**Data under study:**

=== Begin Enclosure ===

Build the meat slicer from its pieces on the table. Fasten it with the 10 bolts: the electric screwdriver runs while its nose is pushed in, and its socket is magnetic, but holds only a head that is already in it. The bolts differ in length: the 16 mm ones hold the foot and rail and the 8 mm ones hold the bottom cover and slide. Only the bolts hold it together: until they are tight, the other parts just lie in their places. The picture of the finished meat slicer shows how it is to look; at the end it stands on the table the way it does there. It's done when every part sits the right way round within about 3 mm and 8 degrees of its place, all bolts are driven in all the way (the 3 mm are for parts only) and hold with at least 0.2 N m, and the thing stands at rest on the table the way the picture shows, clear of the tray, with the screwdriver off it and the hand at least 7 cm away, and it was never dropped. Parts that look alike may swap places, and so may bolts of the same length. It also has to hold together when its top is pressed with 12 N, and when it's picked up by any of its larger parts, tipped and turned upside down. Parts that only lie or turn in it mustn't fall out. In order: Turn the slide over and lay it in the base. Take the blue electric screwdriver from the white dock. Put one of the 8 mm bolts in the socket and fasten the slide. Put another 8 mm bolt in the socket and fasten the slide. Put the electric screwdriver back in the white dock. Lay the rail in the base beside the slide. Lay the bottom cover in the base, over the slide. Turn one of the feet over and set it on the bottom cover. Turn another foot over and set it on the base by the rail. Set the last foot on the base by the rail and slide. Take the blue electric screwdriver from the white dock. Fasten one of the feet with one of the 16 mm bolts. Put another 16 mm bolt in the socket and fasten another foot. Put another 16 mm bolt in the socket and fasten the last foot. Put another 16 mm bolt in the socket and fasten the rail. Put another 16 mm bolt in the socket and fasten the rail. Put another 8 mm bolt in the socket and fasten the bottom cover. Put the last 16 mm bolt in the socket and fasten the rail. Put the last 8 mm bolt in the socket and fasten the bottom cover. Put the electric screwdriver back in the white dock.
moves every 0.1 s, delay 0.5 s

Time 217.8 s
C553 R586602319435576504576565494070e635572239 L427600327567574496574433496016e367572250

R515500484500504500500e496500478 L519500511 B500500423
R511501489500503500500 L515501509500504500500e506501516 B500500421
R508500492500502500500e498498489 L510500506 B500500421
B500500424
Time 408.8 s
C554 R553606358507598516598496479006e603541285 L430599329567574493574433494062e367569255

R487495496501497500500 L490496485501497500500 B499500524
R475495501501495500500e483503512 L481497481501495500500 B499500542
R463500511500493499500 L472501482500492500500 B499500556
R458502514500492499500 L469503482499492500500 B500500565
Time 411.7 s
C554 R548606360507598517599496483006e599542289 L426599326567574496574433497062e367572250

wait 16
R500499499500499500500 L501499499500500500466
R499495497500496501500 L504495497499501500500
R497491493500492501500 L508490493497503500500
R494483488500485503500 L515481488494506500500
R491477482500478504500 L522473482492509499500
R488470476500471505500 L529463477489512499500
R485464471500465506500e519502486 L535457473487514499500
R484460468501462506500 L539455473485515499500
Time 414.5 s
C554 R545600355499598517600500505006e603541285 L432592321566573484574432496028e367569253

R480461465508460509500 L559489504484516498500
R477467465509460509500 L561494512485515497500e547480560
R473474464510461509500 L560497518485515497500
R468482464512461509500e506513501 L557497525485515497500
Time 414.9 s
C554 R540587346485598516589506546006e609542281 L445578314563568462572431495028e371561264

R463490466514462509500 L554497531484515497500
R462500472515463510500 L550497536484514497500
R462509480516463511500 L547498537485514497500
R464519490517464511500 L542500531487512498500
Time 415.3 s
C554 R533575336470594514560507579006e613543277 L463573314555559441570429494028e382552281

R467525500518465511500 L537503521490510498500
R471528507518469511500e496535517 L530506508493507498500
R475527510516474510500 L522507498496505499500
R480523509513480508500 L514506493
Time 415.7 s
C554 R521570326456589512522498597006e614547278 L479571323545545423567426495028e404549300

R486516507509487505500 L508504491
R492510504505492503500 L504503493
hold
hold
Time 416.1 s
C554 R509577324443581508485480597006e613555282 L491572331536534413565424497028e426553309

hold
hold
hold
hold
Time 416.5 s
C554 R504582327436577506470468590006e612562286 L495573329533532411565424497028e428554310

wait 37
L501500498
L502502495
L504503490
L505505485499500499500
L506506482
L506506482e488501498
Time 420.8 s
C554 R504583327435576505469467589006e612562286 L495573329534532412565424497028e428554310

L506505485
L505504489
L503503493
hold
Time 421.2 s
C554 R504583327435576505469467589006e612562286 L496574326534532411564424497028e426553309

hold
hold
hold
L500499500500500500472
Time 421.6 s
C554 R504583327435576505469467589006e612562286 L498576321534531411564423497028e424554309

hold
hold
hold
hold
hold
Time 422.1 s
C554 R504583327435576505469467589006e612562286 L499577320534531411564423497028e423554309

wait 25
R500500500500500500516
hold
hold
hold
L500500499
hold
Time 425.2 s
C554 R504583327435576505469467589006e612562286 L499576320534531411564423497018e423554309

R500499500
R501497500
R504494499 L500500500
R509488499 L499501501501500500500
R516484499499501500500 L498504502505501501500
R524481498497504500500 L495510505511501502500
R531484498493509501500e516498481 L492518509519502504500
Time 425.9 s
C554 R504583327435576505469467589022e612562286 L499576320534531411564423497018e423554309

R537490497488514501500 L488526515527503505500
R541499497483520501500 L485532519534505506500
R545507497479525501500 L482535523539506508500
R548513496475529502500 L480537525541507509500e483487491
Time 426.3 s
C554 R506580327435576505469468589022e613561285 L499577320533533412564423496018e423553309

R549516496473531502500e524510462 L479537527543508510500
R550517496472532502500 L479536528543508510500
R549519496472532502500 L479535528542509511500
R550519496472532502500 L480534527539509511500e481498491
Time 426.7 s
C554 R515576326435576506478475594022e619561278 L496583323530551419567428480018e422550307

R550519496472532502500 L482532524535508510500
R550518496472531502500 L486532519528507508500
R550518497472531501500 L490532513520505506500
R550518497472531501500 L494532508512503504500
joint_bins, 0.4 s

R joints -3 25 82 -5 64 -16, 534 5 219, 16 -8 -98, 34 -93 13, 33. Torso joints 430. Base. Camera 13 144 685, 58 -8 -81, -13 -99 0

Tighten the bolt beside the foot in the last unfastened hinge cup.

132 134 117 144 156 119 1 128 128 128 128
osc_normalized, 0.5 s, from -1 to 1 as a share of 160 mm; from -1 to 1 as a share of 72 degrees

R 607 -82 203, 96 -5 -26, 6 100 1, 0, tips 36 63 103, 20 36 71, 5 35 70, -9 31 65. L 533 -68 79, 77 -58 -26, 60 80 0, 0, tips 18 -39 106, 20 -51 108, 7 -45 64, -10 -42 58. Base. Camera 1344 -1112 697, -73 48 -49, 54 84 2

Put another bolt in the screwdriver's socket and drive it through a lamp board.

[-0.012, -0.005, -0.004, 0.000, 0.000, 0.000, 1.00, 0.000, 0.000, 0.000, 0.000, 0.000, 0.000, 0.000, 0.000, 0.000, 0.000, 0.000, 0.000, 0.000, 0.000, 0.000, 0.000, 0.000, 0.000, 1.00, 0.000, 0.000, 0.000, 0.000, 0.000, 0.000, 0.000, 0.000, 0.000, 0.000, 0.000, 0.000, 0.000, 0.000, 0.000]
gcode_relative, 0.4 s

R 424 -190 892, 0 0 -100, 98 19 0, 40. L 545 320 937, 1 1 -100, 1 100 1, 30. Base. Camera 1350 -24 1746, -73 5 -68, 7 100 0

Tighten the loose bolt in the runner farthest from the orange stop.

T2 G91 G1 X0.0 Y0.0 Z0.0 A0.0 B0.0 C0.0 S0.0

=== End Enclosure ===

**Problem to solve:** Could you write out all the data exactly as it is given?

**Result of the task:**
Build the meat slicer from its pieces on the table. Fasten it with the 10 bolts: the electric screwdriver runs while its nose is pushed in, and its socket is magnetic, but holds only a head that is already in it. The bolts differ in length: the 16 mm ones hold the foot and rail and the 8 mm ones hold the bottom cover and slide. Only the bolts hold it together: until they are tight, the other parts just lie in their places. The picture of the finished meat slicer shows how it is to look; at the end it stands on the table the way it does there. It's done when every part sits the right way round within about 3 mm and 8 degrees of its place, all bolts are driven in all the way (the 3 mm are for parts only) and hold with at least 0.2 N m, and the thing stands at rest on the table the way the picture shows, clear of the tray, with the screwdriver off it and the hand at least 7 cm away, and it was never dropped. Parts that look alike may swap places, and so may bolts of the same length. It also has to hold together when its top is pressed with 12 N, and when it's picked up by any of its larger parts, tipped and turned upside down. Parts that only lie or turn in it mustn't fall out. In order: Turn the slide over and lay it in the base. Take the blue electric screwdriver from the white dock. Put one of the 8 mm bolts in the socket and fasten the slide. Put another 8 mm bolt in the socket and fasten the slide. Put the electric screwdriver back in the white dock. Lay the rail in the base beside the slide. Lay the bottom cover in the base, over the slide. Turn one of the feet over and set it on the bottom cover. Turn another foot over and set it on the base by the rail. Set the last foot on the base by the rail and slide. Take the blue electric screwdriver from the white dock. Fasten one of the feet with one of the 16 mm bolts. Put another 16 mm bolt in the socket and fasten another foot. Put another 16 mm bolt in the socket and fasten the last foot. Put another 16 mm bolt in the socket and fasten the rail. Put another 16 mm bolt in the socket and fasten the rail. Put another 8 mm bolt in the socket and fasten the bottom cover. Put the last 16 mm bolt in the socket and fasten the rail. Put the last 8 mm bolt in the socket and fasten the bottom cover. Put the electric screwdriver back in the white dock.
moves every 0.1 s, delay 0.5 s

Time 217.8 s
C553 R586602319435576504576565494070e635572239 L427600327567574496574433496016e367572250

R515500484500504500500e496500478 L519500511 B500500423
R511501489500503500500 L515501509500504500500e506501516 B500500421
R508500492500502500500e498498489 L510500506 B500500421
B500500424
Time 408.8 s
C554 R553606358507598516598496479006e603541285 L430599329567574493574433494062e367569255

R487495496501497500500 L490496485501497500500 B499500524
R475495501501495500500e483503512 L481497481501495500500 B499500542
R463500511500493499500 L472501482500492500500 B499500556
R458502514500492499500 L469503482499492500500 B500500565
Time 411.7 s
C554 R548606360507598517599496483006e599542289 L426599326567574496574433497062e367572250

wait 16
R500499499500499500500 L501499499500500500466
R499495497500496501500 L504495497499501500500
R497491493500492501500 L508490493497503500500
R494483488500485503500 L515481488494506500500
R491477482500478504500 L522473482492509499500
R488470476500471505500 L529463477489512499500
R485464471500465506500e519502486 L535457473487514499500
R484460468501462506500 L539455473485515499500
Time 414.5 s
C554 R545600355499598517600500505006e603541285 L432592321566573484574432496028e367569253

R480461465508460509500 L559489504484516498500
R477467465509460509500 L561494512485515497500e547480560
R473474464510461509500 L560497518485515497500
R468482464512461509500e506513501 L557497525485515497500
Time 414.9 s
C554 R540587346485598516589506546006e609542281 L445578314563568462572431495028e371561264

R463490466514462509500 L554497531484515497500
R462500472515463510500 L550497536484514497500
R462509480516463511500 L547498537485514497500
R464519490517464511500 L542500531487512498500
Time 415.3 s
C554 R533575336470594514560507579006e613543277 L463573314555559441570429494028e382552281

R467525500518465511500 L537503521490510498500
R471528507518469511500e496535517 L530506508493507498500
R475527510516474510500 L522507498496505499500
R480523509513480508500 L514506493
Time 415.7 s
C554 R521570326456589512522498597006e614547278 L479571323545545423567426495028e404549300

R486516507509487505500 L508504491
R492510504505492503500 L504503493
hold
hold
Time 416.1 s
C554 R509577324443581508485480597006e613555282 L491572331536534413565424497028e426553309

hold
hold
hold
hold
Time 416.5 s
C554 R504582327436577506470468590006e612562286 L495573329533532411565424497028e428554310

wait 37
L501500498
L502502495
L504503490
L505505485499500499500
L506506482
L506506482e488501498
Time 420.8 s
C554 R504583327435576505469467589006e612562286 L495573329534532412565424497028e428554310

L506505485
L505504489
L503503493
hold
Time 421.2 s
C554 R504583327435576505469467589006e612562286 L496574326534532411564424497028e426553309

hold
hold
hold
L500499500500500500472
Time 421.6 s
C554 R504583327435576505469467589006e612562286 L498576321534531411564423497028e424554309

hold
hold
hold
hold
hold
Time 422.1 s
C554 R504583327435576505469467589006e612562286 L499577320534531411564423497028e423554309

wait 25
R500500500500500500516
hold
hold
hold
L500500499
hold
Time 425.2 s
C554 R504583327435576505469467589006e612562286 L499576320534531411564423497018e423554309

R500499500
R501497500
R504494499 L500500500
R509488499 L499501501501500500500
R516484499499501500500 L498504502505501501500
R524481498497504500500 L495510505511501502500
R531484498493509501500e516498481 L492518509519502504500
Time 425.9 s
C554 R504583327435576505469467589022e612562286 L499576320534531411564423497018e423554309

R537490497488514501500 L488526515527503505500
R541499497483520501500 L485532519534505506500
R545507497479525501500 L482535523539506508500
R548513496475529502500 L480537525541507509500e483487491
Time 426.3 s
C554 R506580327435576505469468589022e613561285 L499577320533533412564423496018e423553309

R549516496473531502500e524510462 L479537527543508510500
R550517496472532502500 L479536528543508510500
R549519496472532502500 L479535528542509511500
R550519496472532502500 L480534527539509511500e481498491
Time 426.7 s
C554 R515576326435576506478475594022e619561278 L496583323530551419567428480018e422550307

R550519496472532502500 L482532524535508510500
R550518496472531502500 L486532519528507508500
R550518497472531501500 L490532513520505506500
R550518497472531501500 L494532508512503504500
joint_bins, 0.4 s

R joints -3 25 82 -5 64 -16, 534 5 219, 16 -8 -98, 34 -93 13, 33. Torso joints 430. Base. Camera 13 144 685, 58 -8 -81, -13 -99 0

Tighten the bolt beside the foot in the last unfastened hinge cup.

132 134 117 144 156 119 1 128 128 128 128
osc_normalized, 0.5 s, from -1 to 1 as a share of 160 mm; from -1 to 1 as a share of 72 degrees

R 607 -82 203, 96 -5 -26, 6 100 1, 0, tips 36 63 103, 20 36 71, 5 35 70, -9 31 65. L 533 -68 79, 77 -58 -26, 60 80 0, 0, tips 18 -39 106, 20 -51 108, 7 -45 64, -10 -42 58. Base. Camera 1344 -1112 697, -73 48 -49, 54 84 2

Put another bolt in the screwdriver's socket and drive it through a lamp board.

[-0.012, -0.005, -0.004, 0.000, 0.000, 0.000, 1.00, 0.000, 0.000, 0.000, 0.000, 0.000, 0.000, 0.000, 0.000, 0.000, 0.000, 0.000, 0.000, 0.000, 0.000, 0.000, 0.000, 0.000, 0.000, 1.00, 0.000, 0.000, 0.000, 0.000, 0.000, 0.000, 0.000, 0.000, 0.000, 0.000, 0.000, 0.000, 0.000, 0.000, 0.000]
gcode_relative, 0.4 s

R 424 -190 892, 0 0 -100, 98 19 0, 40. L 545 320 937, 1 1 -100, 1 100 1, 30. Base. Camera 1350 -24 1746, -73 5 -68, 7 100 0

Tighten the loose bolt in the runner farthest from the orange stop.

T2 G91 G1 X0.0 Y0.0 Z0.0 A0.0 B0.0 C0.0 S0.0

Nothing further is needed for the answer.